Серпилин читал письма без очков, только подальше отодвигая листки от глаз. А Синцов сидел рядом на лавочке и, искоса глядя на него, думал, что командующий выглядит сейчас моложе, чем в последнее время на фронте, и что в этом своем синем лыжном костюме он похож на какого-нибудь тренера по футболу или по боксу: хотя и худощавый, но кость крепкая и под курткой чувствуются мускулы.

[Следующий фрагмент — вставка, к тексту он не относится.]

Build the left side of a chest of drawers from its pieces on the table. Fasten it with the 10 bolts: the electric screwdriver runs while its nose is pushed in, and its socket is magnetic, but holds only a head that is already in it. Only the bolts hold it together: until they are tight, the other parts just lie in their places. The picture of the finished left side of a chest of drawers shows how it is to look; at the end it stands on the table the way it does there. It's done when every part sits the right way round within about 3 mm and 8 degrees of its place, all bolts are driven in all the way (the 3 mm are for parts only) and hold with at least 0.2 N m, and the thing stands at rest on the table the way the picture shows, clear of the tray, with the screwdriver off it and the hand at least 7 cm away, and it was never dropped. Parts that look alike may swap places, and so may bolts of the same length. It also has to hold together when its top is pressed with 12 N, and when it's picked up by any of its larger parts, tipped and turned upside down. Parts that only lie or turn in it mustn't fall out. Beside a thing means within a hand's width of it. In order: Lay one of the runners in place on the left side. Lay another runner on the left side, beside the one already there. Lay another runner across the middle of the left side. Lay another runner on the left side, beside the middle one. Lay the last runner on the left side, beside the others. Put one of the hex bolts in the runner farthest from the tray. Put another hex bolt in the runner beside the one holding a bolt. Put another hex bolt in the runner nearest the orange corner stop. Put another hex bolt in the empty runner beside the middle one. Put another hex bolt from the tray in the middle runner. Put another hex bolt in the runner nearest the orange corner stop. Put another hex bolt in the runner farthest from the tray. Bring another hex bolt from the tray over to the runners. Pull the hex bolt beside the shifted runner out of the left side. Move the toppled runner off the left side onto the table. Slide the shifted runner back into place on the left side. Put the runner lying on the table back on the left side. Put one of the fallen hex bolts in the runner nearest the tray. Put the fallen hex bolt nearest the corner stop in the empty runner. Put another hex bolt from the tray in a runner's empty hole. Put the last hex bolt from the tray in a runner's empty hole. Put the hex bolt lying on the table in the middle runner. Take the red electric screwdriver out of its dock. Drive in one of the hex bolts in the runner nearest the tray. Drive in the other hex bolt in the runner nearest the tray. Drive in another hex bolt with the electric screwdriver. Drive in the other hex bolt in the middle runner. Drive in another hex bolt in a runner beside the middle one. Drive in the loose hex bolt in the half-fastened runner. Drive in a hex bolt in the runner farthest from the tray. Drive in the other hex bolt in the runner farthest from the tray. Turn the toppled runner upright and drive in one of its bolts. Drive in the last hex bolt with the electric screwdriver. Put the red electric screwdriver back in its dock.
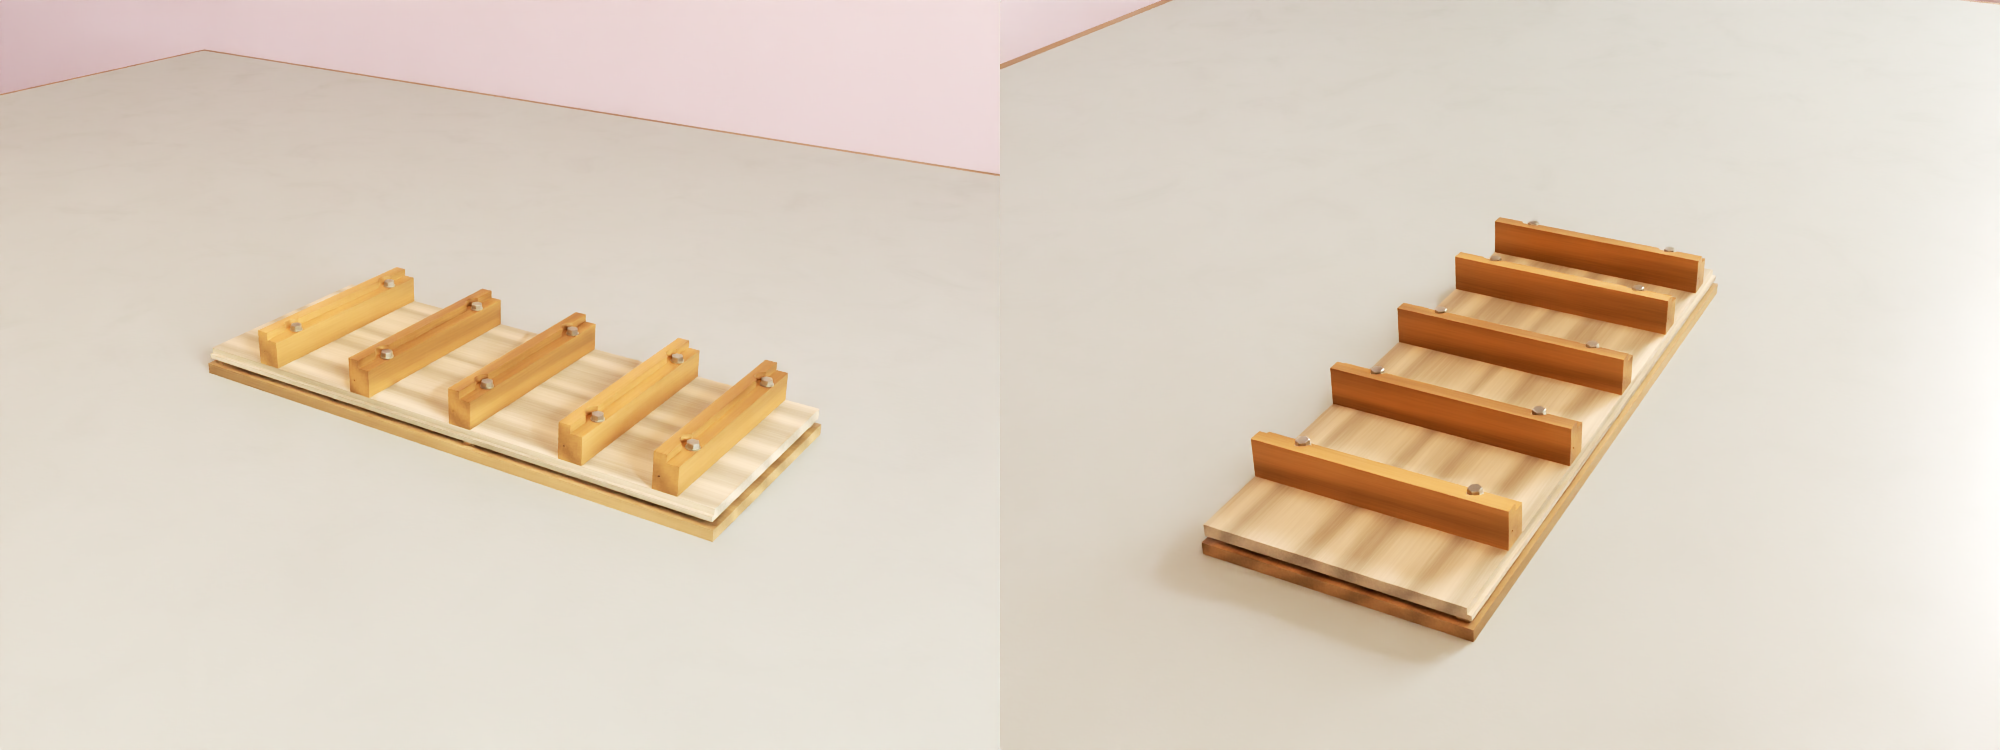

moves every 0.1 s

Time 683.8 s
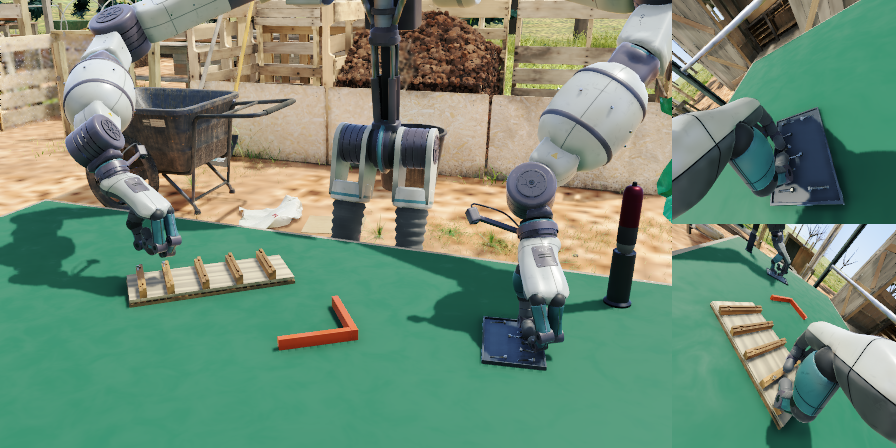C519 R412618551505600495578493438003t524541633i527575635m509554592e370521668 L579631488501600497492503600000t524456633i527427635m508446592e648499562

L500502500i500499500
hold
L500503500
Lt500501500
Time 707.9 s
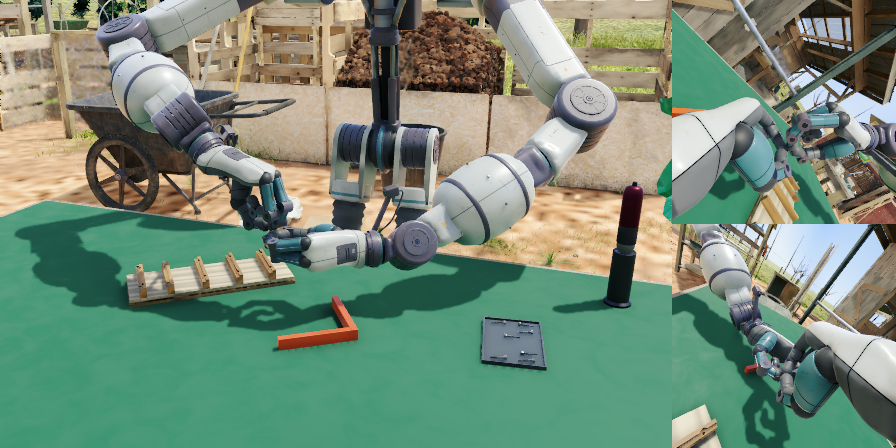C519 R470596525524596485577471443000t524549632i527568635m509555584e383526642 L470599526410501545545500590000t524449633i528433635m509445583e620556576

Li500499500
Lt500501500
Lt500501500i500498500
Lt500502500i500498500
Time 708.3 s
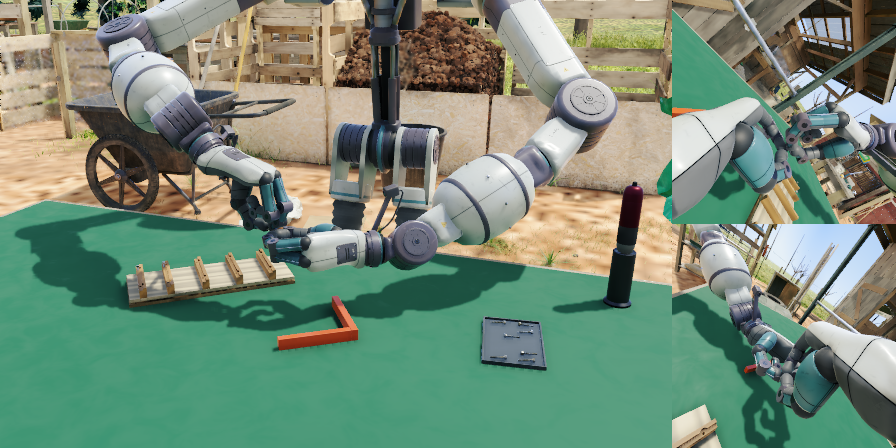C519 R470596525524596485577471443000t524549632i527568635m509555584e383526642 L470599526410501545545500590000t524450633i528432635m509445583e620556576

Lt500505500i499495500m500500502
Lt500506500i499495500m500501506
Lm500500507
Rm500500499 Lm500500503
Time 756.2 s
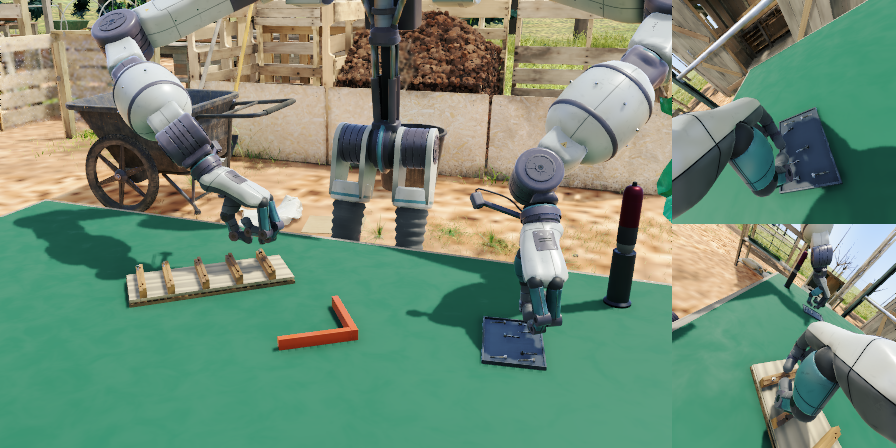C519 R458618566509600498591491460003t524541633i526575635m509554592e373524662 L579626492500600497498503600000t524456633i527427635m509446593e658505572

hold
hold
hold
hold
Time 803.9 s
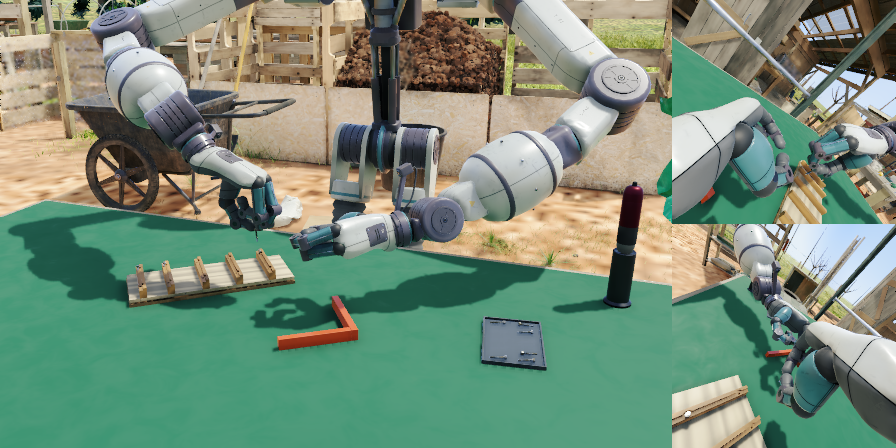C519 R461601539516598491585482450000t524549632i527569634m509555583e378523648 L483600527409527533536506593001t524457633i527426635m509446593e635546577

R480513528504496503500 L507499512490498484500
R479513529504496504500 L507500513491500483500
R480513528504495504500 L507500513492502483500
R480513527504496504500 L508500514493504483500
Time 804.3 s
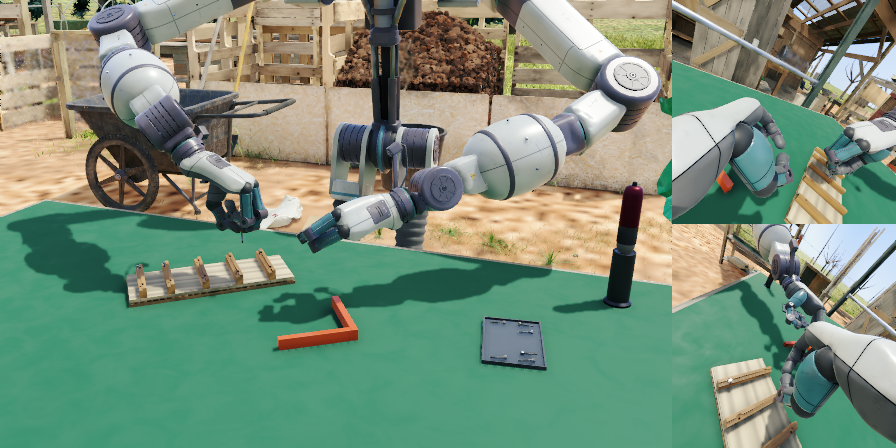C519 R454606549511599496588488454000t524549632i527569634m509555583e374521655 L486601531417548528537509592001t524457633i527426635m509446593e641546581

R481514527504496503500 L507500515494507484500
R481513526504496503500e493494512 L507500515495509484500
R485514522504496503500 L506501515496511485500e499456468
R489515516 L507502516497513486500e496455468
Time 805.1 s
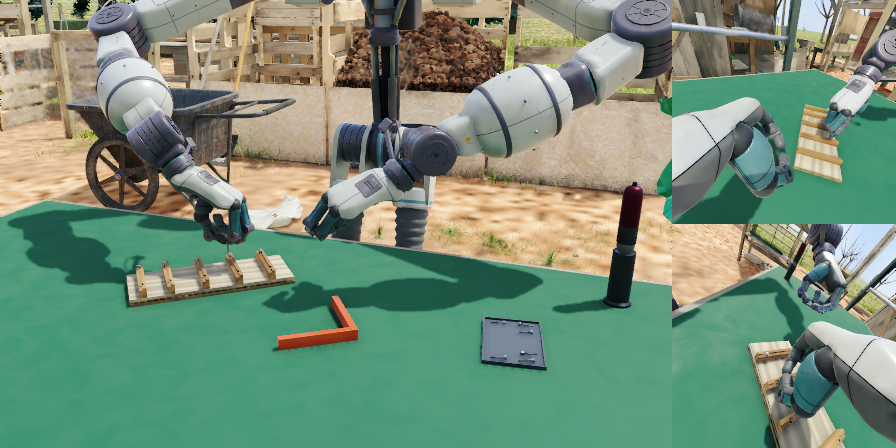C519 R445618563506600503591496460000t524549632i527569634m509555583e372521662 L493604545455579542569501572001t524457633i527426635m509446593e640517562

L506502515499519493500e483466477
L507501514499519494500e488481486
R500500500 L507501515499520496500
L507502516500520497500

Письмо Бойко Серпилин прочел один раз, а письмо Захарова – два. Прочитав во второй раз, нахмурился и минуту над чем-то думал. Потом повернулся к Синцову, спросил:
– Карандаш имеешь?
Синцов подал ему карандаш и положил на колено полевую сумку, чтобы командующему было удобнее расписаться на пакетах.
Серпилин расписался, пометил день и час получения и отдал Синцову пакеты, а письма продолжал держать в руке.
– Карта при тебе?
– Так точно.
– Тогда пойдем в хату, доложишь обстановку.

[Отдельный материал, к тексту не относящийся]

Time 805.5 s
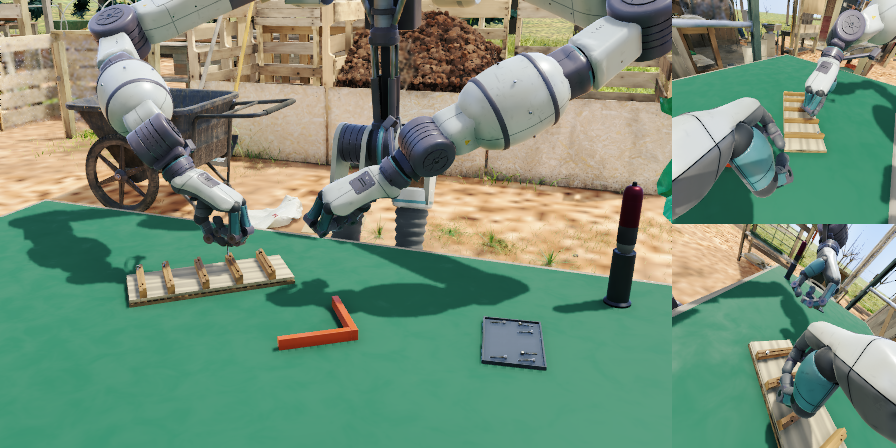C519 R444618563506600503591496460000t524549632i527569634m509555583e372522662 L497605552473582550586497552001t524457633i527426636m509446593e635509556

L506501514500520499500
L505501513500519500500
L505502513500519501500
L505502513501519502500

«Хата» у командующего была хорошая, просторная, с большой никелированной кроватью, зеркальным шкафом и мебелью в парусиновых чехлах. На середине комнаты стоял круглый стол, накрытый плюшевой скатертью. На столе – стопка книг и графин с водой.
Серпилин кивнул, показывая, что здесь надо будет разложить карту для доклада, и, взяв стопку книг, сам отнес ее на подоконник. Синцов поставил графин на тумбочку около кровати и стал снимать со стола плюшевую скатерть. Серпилин, вернувшись к столу, сделал такое движение, словно хотел помочь, но Синцов быстро управился со скатертью, свернул и повесил на стул. То, что со стороны казалось трудным при его покалеченной руке, на самом деле не так уж затрудняло его, а трудными были как раз такие мелочи, о которых никто и не думал, например застегнуть две пуговички на правом обшлаге гимнастерки…
Разложив карту, Синцов стал докладывать обстановку, делая карандашом только слабые пометки, которые потом можно будет стереть резинкой. Такой доклад по чистой карте, на которой не обозначены ни наш передний край, ни передний край противника, ни первые, ни вторые эшелоны, ни командные пункты, ни тылы, ни огневые позиции, требовал напряжения памяти. Синцов старался оказаться на высоте и не допустить ни одной неточности, хотя понимал, что главное для Серпилина сейчас не сами контуры огневых позиций или флажки командных пунктов, а совсем другое, то, что постепенно вырастало перед ним за всеми этими подробностями. Главное для Серпилина состояло в том, что, судя по нарезанной его армии узкой полосе, при которой на переднем крае стояли только две дивизии, а четыре оставались в глубине, можно было предполагать, что именно здесь, в полосе его армии, и собираются наносить главный фронтовой удар. Если бы его армию поставили на вспомогательное направление, навряд отвели бы ей такую узкую полосу и так глубоко эшелонировали ее дивизии.